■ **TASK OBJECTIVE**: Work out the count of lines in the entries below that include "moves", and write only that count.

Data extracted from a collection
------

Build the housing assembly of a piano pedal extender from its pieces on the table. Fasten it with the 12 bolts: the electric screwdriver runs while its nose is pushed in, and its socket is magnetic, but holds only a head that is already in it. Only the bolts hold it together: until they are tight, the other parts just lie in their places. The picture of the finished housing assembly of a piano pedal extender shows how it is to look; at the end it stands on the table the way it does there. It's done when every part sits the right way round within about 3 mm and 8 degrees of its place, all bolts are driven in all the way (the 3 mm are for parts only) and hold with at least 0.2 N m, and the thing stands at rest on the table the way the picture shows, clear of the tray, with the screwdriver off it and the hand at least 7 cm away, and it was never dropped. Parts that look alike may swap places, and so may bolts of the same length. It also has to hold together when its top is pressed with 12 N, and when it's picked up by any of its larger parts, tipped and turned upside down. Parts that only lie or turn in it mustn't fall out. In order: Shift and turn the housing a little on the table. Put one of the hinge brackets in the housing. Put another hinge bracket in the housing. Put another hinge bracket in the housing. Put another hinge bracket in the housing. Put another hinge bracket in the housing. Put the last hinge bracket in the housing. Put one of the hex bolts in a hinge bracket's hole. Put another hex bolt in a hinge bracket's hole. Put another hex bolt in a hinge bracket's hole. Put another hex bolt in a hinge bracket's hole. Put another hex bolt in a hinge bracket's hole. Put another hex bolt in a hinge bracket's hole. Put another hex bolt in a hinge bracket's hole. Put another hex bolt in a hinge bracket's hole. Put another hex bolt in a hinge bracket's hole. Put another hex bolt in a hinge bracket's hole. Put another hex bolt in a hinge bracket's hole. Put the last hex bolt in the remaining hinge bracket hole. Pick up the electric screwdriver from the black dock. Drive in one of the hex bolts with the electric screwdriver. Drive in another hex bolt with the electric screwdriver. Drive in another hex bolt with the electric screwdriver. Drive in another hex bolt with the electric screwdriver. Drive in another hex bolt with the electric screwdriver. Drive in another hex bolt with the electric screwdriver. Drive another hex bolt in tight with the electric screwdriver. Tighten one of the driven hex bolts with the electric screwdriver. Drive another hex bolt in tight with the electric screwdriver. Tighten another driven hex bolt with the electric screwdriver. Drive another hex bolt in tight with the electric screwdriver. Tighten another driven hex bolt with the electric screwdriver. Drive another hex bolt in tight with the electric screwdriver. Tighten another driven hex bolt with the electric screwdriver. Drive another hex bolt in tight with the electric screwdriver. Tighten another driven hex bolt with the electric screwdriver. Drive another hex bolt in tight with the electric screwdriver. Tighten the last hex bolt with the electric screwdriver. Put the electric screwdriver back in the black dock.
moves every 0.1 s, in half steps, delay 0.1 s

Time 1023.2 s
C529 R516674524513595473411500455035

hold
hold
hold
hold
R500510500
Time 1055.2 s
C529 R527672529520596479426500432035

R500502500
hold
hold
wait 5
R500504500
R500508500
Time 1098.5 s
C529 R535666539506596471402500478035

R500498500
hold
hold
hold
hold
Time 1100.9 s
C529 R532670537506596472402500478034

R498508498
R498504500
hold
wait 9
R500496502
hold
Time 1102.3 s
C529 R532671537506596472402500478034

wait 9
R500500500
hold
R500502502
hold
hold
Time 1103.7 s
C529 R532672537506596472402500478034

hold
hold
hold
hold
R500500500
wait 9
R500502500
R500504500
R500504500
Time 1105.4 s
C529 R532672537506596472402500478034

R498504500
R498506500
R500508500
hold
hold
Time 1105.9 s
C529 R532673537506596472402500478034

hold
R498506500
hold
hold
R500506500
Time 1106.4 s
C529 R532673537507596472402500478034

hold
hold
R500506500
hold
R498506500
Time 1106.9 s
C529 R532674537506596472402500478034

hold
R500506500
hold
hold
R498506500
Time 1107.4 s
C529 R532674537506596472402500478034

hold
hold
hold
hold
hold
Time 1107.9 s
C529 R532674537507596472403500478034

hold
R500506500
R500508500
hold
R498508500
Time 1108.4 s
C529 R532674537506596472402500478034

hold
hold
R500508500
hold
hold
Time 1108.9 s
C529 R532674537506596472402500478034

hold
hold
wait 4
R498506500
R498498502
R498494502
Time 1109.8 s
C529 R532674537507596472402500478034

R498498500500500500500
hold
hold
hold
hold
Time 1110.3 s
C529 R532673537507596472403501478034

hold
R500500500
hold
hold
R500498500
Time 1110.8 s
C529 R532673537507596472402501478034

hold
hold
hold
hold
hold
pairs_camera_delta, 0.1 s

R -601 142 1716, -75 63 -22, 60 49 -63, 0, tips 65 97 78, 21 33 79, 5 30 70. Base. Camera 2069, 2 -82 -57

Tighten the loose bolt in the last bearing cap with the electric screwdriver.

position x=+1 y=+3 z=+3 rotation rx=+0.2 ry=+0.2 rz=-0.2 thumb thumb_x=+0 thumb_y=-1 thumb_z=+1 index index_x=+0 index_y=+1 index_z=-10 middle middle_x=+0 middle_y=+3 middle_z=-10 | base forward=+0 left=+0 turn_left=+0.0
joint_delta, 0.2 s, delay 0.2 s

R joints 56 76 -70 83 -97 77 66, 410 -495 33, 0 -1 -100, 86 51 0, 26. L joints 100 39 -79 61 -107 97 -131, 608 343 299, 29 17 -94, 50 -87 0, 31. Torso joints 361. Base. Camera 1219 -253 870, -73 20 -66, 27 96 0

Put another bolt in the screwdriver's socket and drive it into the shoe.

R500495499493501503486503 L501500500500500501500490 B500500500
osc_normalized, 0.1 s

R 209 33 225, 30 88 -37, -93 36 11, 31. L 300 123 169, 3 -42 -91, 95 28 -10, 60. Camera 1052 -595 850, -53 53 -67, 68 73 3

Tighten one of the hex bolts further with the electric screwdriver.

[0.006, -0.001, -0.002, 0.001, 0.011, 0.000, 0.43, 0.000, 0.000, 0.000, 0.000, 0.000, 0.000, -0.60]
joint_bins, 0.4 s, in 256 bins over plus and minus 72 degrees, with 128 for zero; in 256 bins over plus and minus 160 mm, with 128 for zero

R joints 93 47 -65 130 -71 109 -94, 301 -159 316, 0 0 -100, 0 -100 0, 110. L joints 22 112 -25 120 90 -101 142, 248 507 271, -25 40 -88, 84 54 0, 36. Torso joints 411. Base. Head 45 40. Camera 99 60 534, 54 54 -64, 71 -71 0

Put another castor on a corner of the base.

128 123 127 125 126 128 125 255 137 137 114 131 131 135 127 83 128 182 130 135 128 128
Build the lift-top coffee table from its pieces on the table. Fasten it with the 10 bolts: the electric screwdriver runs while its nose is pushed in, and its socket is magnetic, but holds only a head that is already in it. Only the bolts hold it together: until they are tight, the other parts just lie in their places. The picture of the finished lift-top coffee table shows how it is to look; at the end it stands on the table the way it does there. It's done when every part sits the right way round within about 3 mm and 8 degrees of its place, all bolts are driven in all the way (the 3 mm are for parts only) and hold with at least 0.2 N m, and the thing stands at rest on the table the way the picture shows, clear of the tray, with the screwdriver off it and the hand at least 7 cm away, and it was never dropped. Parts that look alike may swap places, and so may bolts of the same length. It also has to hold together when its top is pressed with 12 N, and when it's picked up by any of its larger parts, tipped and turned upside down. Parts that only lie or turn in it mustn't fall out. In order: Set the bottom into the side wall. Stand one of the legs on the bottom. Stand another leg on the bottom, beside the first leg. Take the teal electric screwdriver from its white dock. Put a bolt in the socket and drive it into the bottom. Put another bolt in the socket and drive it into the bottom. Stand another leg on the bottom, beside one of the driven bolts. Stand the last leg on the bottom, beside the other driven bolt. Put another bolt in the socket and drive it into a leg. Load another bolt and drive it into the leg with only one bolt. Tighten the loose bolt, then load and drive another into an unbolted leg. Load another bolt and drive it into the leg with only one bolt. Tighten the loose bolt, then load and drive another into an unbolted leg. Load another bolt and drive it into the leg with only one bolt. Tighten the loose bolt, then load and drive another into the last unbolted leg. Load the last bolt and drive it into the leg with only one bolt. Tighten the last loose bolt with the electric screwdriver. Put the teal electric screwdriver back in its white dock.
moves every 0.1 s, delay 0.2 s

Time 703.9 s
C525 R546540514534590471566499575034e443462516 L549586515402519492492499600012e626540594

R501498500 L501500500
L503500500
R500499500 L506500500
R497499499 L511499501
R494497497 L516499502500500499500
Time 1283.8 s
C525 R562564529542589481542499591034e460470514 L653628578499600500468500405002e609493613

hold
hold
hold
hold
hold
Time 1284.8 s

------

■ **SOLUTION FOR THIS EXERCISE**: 2